Assunção de Nossa Senhora ao céu


Ela, por um privilégio todo singular venceu o pecado.

A Sagrada Tradição da Igreja ensina que Nossa Senhora foi elevada ao céu de corpo e alma, após sua morte. No entanto, as particularidades da “morte” da Virgem Maria  não são conhecidas.
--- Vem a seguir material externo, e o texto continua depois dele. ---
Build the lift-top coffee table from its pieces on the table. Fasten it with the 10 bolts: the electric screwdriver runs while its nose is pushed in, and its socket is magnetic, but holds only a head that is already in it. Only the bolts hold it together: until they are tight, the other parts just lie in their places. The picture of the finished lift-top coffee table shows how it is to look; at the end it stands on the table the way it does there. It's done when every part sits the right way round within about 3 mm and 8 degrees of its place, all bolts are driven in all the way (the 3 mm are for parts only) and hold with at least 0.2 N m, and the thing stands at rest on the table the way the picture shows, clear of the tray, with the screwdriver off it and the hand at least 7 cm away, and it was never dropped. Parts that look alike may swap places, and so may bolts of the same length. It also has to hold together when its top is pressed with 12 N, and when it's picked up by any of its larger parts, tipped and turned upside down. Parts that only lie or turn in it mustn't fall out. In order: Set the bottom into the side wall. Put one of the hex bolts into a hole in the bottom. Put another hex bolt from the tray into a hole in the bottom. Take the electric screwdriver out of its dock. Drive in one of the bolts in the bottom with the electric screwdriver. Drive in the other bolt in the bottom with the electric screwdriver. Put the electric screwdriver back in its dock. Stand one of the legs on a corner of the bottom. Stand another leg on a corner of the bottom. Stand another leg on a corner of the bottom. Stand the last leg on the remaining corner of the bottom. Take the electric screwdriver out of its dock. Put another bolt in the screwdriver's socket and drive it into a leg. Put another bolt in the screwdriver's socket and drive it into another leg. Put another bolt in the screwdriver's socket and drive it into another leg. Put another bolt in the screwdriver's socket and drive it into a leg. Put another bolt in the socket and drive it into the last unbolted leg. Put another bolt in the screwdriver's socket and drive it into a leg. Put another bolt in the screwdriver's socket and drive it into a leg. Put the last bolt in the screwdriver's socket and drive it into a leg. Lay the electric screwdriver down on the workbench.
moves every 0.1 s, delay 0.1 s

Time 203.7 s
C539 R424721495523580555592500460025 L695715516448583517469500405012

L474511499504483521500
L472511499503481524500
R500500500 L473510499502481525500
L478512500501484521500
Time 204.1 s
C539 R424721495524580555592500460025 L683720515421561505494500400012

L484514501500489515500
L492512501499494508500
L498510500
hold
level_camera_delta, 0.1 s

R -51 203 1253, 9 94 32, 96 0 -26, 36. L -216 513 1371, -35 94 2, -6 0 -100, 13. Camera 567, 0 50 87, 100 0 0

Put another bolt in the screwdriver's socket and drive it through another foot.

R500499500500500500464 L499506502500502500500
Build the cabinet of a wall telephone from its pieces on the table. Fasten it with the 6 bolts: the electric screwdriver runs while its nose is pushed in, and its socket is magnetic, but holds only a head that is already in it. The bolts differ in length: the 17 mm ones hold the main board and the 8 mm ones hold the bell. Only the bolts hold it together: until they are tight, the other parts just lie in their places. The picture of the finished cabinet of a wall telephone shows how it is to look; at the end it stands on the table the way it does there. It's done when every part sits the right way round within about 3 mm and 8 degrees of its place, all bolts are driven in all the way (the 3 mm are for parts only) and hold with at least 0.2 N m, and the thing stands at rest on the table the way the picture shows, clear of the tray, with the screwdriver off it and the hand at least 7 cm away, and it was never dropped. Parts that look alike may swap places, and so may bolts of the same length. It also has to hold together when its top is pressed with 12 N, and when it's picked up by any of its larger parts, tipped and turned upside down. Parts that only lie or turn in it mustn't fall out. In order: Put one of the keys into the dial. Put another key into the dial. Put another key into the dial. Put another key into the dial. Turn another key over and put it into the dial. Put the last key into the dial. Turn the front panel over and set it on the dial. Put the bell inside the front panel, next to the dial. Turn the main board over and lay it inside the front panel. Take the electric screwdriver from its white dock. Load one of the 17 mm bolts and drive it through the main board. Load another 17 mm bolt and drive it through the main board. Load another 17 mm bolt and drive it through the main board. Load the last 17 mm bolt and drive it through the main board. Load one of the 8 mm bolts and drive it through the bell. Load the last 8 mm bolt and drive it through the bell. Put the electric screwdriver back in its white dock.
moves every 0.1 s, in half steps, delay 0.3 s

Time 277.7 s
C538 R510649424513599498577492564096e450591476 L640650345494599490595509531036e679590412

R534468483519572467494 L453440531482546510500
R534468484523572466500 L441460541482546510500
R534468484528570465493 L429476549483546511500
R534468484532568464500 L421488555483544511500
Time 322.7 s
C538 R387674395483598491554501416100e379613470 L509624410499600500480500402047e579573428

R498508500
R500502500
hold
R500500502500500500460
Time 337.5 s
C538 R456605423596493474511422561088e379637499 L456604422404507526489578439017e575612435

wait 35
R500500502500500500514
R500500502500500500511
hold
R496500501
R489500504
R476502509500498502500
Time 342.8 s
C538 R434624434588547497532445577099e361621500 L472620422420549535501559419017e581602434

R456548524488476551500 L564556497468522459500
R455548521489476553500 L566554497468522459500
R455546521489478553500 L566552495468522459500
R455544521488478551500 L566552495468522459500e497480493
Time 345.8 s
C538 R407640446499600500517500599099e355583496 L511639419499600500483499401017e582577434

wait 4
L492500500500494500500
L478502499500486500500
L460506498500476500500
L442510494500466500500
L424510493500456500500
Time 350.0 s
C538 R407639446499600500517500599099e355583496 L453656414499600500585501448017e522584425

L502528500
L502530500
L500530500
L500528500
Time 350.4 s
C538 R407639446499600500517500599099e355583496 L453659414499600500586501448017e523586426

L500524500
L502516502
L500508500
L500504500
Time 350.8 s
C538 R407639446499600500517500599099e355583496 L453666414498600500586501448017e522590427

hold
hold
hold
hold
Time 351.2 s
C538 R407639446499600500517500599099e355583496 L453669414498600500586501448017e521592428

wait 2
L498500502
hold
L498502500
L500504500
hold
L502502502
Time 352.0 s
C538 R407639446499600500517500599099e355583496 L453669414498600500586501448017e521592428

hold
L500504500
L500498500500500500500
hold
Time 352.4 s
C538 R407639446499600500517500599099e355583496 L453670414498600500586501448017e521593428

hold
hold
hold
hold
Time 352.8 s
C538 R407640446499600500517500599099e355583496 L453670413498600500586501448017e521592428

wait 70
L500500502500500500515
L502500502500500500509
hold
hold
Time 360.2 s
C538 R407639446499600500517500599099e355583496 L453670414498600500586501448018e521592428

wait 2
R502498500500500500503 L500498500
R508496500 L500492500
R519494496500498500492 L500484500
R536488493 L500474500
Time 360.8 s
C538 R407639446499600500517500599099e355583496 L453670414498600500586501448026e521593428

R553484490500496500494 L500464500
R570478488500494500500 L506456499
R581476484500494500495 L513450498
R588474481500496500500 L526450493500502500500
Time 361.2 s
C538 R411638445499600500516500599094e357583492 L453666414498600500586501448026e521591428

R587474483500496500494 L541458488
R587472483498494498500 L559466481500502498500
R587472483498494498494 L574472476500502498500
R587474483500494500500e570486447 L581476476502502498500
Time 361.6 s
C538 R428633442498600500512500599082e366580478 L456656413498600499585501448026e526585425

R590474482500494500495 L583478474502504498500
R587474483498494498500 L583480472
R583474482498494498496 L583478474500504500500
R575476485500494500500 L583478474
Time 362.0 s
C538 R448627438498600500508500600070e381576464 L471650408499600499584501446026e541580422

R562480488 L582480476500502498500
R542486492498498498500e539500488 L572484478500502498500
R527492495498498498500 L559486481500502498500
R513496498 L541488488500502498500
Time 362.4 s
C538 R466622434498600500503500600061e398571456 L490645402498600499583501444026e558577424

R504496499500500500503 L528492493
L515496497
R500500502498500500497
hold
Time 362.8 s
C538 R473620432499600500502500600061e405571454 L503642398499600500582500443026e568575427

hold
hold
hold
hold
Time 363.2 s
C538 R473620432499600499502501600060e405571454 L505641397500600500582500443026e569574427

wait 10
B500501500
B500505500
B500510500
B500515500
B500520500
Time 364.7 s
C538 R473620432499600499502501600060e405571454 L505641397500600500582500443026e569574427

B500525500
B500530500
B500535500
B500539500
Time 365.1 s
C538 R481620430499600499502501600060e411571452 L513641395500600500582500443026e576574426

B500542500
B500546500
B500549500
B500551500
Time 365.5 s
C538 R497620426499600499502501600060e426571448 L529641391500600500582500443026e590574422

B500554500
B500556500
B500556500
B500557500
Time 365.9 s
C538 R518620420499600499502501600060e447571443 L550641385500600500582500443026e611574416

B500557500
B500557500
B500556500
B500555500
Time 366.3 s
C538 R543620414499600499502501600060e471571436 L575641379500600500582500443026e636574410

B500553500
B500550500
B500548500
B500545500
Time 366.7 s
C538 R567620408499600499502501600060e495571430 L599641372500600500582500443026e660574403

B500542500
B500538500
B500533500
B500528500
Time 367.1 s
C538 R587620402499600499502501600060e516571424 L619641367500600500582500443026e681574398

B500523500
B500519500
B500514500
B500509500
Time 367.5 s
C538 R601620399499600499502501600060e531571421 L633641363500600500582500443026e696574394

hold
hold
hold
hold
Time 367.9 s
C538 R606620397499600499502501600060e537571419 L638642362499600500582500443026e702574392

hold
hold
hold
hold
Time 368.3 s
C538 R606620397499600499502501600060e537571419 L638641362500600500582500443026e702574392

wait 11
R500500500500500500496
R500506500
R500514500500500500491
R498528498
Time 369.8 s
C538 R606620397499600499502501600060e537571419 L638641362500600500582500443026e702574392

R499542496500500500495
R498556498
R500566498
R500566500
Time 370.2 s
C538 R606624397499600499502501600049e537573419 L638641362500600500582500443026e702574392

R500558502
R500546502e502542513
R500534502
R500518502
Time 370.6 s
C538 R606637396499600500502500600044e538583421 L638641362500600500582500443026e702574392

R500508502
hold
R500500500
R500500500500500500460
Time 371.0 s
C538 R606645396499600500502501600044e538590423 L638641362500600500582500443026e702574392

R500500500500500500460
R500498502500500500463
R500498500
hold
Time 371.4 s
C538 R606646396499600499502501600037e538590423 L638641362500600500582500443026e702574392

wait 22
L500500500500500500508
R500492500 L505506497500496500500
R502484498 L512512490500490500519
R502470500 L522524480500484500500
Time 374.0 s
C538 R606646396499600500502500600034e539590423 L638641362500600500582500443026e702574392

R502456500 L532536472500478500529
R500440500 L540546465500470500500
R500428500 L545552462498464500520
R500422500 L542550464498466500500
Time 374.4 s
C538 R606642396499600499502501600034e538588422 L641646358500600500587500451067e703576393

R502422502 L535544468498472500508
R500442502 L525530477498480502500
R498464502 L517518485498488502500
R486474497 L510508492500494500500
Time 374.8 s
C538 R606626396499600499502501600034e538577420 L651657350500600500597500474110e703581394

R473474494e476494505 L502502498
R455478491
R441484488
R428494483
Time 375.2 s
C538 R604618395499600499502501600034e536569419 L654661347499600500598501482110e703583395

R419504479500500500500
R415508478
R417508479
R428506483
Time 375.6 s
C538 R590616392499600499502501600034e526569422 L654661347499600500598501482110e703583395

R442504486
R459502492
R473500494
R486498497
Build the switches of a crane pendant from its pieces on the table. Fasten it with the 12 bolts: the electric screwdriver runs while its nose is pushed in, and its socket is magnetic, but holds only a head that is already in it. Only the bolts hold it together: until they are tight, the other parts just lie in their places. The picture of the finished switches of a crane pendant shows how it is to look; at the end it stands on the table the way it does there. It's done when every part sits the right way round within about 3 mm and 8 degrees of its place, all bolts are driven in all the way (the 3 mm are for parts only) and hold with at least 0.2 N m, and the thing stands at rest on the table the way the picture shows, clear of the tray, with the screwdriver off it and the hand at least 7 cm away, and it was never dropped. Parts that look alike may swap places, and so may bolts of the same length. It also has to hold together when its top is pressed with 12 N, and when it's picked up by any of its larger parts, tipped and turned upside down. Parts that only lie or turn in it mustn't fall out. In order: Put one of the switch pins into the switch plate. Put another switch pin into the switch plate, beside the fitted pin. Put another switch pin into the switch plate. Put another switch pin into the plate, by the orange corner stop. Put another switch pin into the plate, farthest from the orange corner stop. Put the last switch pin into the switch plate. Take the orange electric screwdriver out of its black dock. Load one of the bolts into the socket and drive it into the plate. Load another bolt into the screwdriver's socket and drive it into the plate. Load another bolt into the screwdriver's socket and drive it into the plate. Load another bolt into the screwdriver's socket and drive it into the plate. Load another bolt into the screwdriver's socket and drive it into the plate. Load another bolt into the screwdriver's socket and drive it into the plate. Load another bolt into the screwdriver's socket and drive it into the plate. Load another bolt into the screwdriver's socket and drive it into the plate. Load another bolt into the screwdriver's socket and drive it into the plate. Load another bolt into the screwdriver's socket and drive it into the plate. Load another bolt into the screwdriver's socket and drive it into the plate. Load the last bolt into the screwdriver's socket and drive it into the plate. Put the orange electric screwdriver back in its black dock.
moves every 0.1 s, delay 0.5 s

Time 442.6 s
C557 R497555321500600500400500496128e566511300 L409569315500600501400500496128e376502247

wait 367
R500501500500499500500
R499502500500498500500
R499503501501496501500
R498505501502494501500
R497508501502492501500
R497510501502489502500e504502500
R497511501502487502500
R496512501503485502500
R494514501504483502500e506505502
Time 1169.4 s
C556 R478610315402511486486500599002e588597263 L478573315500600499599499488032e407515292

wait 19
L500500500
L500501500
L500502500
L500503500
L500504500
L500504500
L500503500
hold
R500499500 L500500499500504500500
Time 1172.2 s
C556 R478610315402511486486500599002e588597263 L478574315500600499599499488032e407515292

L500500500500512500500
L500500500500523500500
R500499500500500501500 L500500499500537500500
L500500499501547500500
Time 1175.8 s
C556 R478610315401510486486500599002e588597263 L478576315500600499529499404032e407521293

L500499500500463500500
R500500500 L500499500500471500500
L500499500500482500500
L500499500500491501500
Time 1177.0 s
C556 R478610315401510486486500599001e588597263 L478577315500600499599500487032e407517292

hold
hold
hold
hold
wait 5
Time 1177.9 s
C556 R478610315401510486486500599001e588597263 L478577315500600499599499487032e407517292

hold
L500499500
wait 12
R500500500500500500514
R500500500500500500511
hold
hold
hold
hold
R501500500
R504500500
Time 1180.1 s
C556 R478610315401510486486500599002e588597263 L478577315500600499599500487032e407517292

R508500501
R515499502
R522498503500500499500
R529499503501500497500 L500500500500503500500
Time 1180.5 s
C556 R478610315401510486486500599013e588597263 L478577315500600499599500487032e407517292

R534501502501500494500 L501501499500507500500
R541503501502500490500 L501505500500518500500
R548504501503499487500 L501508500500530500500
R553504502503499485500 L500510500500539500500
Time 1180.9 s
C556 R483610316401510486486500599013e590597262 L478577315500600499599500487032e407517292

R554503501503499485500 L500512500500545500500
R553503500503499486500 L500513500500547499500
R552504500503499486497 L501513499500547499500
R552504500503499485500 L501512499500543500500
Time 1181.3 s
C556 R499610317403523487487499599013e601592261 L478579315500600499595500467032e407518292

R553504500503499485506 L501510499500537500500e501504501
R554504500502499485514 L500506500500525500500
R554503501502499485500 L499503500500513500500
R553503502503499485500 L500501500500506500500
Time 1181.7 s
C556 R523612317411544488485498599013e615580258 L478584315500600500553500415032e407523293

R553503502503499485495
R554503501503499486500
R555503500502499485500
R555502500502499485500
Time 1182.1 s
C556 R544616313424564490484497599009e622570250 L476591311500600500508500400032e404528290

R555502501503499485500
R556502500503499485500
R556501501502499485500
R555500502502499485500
Santo Epifânio, bispo de Salamina de Chipre, compôs, nos anos de 374-377, o livro sobre as heresias, no qual escreve:
“Ou a santa Virgem morreu e foi sepultada e seguiu-se depois sua Assunção na glória, ou sem fim verificou-se em plena e ilibada pureza, adornando a coroa de sua virgindade...” (MS, p. 267).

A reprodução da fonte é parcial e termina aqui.